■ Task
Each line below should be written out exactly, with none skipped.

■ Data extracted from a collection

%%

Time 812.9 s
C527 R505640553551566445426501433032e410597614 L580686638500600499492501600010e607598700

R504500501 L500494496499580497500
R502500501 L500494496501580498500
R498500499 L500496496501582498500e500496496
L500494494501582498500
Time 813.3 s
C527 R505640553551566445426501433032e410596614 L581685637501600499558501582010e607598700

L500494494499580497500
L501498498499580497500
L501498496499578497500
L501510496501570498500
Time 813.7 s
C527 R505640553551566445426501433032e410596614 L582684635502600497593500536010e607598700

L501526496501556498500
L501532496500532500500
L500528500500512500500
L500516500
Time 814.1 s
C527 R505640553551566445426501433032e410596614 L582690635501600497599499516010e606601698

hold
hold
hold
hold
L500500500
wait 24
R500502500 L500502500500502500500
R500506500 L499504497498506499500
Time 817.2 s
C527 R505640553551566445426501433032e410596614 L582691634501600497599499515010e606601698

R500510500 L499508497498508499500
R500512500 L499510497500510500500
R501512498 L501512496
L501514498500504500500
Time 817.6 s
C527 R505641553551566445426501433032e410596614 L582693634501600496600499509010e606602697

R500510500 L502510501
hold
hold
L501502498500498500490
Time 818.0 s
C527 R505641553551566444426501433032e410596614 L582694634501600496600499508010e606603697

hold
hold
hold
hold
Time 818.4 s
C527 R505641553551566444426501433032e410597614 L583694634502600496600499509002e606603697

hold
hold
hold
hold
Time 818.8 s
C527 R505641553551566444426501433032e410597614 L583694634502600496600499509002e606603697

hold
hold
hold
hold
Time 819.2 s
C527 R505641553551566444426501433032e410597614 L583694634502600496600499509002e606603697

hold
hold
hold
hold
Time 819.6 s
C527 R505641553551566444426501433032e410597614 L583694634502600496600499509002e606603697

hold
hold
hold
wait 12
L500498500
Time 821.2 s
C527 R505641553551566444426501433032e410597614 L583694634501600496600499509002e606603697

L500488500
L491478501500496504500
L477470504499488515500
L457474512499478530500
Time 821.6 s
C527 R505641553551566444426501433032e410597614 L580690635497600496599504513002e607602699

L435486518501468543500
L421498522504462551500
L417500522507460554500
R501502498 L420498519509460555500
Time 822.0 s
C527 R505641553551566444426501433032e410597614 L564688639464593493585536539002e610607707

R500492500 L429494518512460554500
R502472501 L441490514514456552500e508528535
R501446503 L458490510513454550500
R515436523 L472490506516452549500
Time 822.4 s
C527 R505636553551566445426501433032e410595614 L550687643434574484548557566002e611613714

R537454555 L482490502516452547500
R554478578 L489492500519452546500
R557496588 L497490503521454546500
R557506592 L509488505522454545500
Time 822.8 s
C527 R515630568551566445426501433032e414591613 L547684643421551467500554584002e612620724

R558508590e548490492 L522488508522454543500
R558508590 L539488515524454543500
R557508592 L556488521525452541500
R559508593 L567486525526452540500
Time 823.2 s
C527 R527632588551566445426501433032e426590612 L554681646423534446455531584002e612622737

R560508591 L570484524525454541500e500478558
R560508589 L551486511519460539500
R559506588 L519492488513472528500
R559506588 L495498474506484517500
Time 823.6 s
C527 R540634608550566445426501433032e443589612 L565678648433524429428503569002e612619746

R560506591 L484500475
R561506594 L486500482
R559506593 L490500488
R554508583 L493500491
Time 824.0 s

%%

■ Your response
Time 812.9 s
C527 R505640553551566445426501433032e410597614 L580686638500600499492501600010e607598700

R504500501 L500494496499580497500
R502500501 L500494496501580498500
R498500499 L500496496501582498500e500496496
L500494494501582498500
Time 813.3 s
C527 R505640553551566445426501433032e410596614 L581685637501600499558501582010e607598700

L500494494499580497500
L501498498499580497500
L501498496499578497500
L501510496501570498500
Time 813.7 s
C527 R505640553551566445426501433032e410596614 L582684635502600497593500536010e607598700

L501526496501556498500
L501532496500532500500
L500528500500512500500
L500516500
Time 814.1 s
C527 R505640553551566445426501433032e410596614 L582690635501600497599499516010e606601698

hold
hold
hold
hold
L500500500
wait 24
R500502500 L500502500500502500500
R500506500 L499504497498506499500
Time 817.2 s
C527 R505640553551566445426501433032e410596614 L582691634501600497599499515010e606601698

R500510500 L499508497498508499500
R500512500 L499510497500510500500
R501512498 L501512496
L501514498500504500500
Time 817.6 s
C527 R505641553551566445426501433032e410596614 L582693634501600496600499509010e606602697

R500510500 L502510501
hold
hold
L501502498500498500490
Time 818.0 s
C527 R505641553551566444426501433032e410596614 L582694634501600496600499508010e606603697

hold
hold
hold
hold
Time 818.4 s
C527 R505641553551566444426501433032e410597614 L583694634502600496600499509002e606603697

hold
hold
hold
hold
Time 818.8 s
C527 R505641553551566444426501433032e410597614 L583694634502600496600499509002e606603697

hold
hold
hold
hold
Time 819.2 s
C527 R505641553551566444426501433032e410597614 L583694634502600496600499509002e606603697

hold
hold
hold
hold
Time 819.6 s
C527 R505641553551566444426501433032e410597614 L583694634502600496600499509002e606603697

hold
hold
hold
wait 12
L500498500
Time 821.2 s
C527 R505641553551566444426501433032e410597614 L583694634501600496600499509002e606603697

L500488500
L491478501500496504500
L477470504499488515500
L457474512499478530500
Time 821.6 s
C527 R505641553551566444426501433032e410597614 L580690635497600496599504513002e607602699

L435486518501468543500
L421498522504462551500
L417500522507460554500
R501502498 L420498519509460555500
Time 822.0 s
C527 R505641553551566444426501433032e410597614 L564688639464593493585536539002e610607707

R500492500 L429494518512460554500
R502472501 L441490514514456552500e508528535
R501446503 L458490510513454550500
R515436523 L472490506516452549500
Time 822.4 s
C527 R505636553551566445426501433032e410595614 L550687643434574484548557566002e611613714

R537454555 L482490502516452547500
R554478578 L489492500519452546500
R557496588 L497490503521454546500
R557506592 L509488505522454545500
Time 822.8 s
C527 R515630568551566445426501433032e414591613 L547684643421551467500554584002e612620724

R558508590e548490492 L522488508522454543500
R558508590 L539488515524454543500
R557508592 L556488521525452541500
R559508593 L567486525526452540500
Time 823.2 s
C527 R527632588551566445426501433032e426590612 L554681646423534446455531584002e612622737

R560508591 L570484524525454541500e500478558
R560508589 L551486511519460539500
R559506588 L519492488513472528500
R559506588 L495498474506484517500
Time 823.6 s
C527 R540634608550566445426501433032e443589612 L565678648433524429428503569002e612619746

R560506591 L484500475
R561506594 L486500482
R559506593 L490500488
R554508583 L493500491
Time 824.0 s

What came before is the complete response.